Est-ce bien le même homme d’ailleurs qui se rend au Canada pour rencontrer des professionnels francophones et celui qui cherche depuis un an à liquider la rédaction AITV ? Comment un PDG qui affirme que France Télévisions n’a pas de légitimité à l’international et que la redevance ne doit pas bénéficier aux téléspectateurs africains peut-il se mêler aujourd’hui de ce sujet ? Pourquoi s’infliger un si long déplacement quand on affiche si peu d’appétence pour la question ? Aplomb, culot, duplicité, provocation, cynisme ? Chacun choisira le terme qui lui paraîtra adapté.
Trente-trois intellectuels francophones, en majorité africains, ont eux choisi de ne pas être dupes.
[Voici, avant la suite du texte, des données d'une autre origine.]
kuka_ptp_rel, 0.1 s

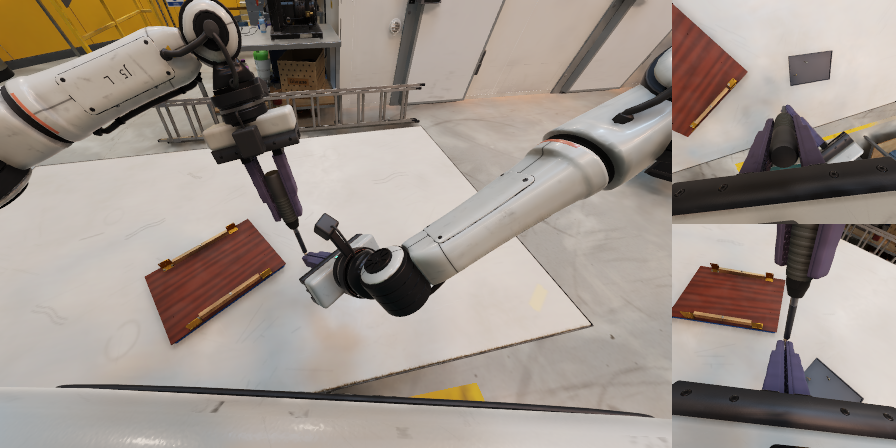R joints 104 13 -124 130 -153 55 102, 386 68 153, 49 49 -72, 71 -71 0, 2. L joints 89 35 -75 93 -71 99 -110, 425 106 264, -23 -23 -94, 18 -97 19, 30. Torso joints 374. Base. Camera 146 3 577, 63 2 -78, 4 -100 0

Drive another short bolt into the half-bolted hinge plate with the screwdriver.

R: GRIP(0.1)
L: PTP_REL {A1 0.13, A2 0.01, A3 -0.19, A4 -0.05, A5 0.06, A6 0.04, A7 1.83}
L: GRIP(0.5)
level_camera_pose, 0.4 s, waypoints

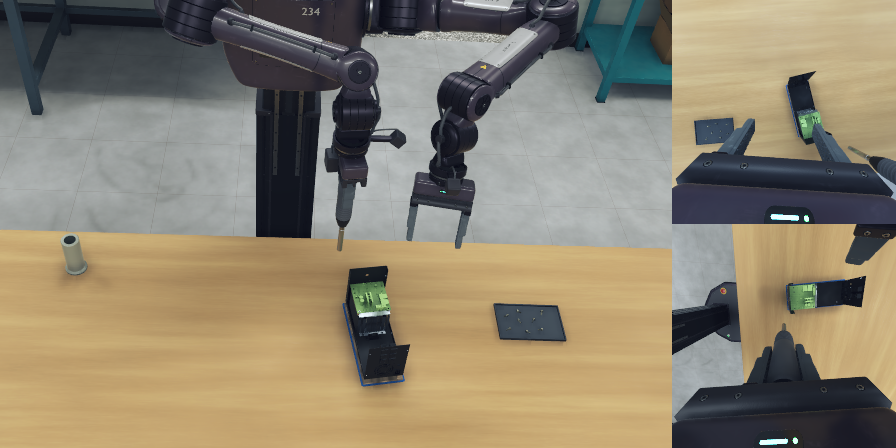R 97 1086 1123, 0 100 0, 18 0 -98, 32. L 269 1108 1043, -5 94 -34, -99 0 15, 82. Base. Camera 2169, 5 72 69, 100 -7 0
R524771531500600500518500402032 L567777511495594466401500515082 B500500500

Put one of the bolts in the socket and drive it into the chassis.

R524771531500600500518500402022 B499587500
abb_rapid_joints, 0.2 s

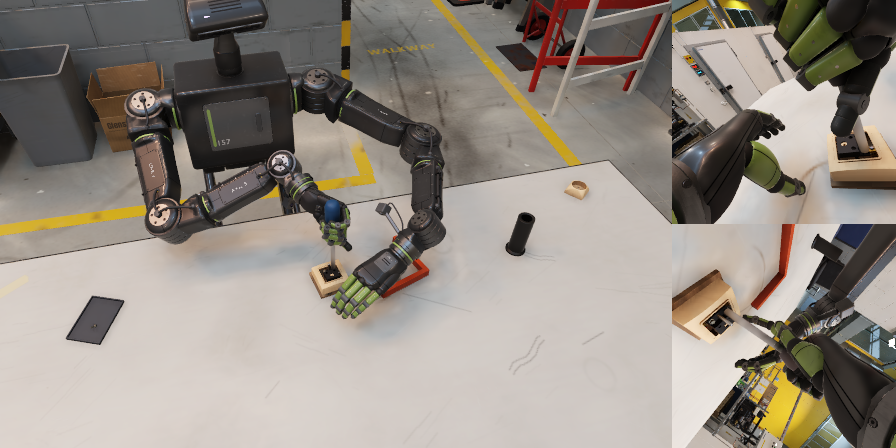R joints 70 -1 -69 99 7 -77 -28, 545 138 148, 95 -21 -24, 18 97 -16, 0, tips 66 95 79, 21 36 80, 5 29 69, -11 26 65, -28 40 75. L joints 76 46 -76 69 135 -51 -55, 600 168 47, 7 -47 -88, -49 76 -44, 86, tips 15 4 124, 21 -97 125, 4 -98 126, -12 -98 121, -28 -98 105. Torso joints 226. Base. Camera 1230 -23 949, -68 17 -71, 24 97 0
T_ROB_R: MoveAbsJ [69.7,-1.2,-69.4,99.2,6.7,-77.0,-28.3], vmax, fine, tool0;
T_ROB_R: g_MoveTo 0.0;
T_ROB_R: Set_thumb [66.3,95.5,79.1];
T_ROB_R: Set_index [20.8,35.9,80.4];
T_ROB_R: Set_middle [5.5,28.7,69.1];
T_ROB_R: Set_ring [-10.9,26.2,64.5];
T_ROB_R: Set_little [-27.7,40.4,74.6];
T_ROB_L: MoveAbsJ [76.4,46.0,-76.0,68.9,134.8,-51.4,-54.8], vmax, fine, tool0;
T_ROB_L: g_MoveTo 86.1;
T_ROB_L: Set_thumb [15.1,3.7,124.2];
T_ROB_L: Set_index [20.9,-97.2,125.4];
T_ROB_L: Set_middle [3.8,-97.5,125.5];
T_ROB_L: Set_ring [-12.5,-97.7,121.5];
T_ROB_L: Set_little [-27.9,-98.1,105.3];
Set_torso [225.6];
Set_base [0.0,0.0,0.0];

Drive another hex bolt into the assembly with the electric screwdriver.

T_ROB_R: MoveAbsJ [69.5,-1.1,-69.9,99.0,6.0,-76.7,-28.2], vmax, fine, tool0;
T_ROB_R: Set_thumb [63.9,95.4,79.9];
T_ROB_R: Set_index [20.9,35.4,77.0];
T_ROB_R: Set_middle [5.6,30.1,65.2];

Ils ont pris la parole sous la forme d’une lettre ouverte adressée au président du Sénégal, Macky Sall, dont le pays accueillera à Dakar les 29 et 30 novembre le quinzième Sommet de la Francophonie. Ils lui demandent d’empêcher la disparition de l’AITV, structure nécessaire au fonctionnement de nombreuses chaînes de télévision africaines.
Une disparition que la direction de France Télévisions essaie de hâter avec une « médiation » autour du reclassement des journalistes, «médiation » confiée à un ancien élu du personnel, ex-rédacteur en chef de l’AITV. Cette initiative n’a jamais été souhaitée par les journalistes de la rédaction qui exigent le maintien de leur activité et l’ouverture de négociations sur l’évolution de l’agence. Le SNJ soutient ces revendications et s’oppose à toute initiative qui légitimerait la destruction de l’AITV.
Les dirigeants actuels de France Télévisions et de sa filiale CFI sont prévenus. Ils seront jugés sur pièce à Dakar. En matière de francophonie, le temps des vaines promesses et des paroles creuses est révolu. En francophonie comme ailleurs, il n’y a pas d’amour, seulement des preuves d’amour.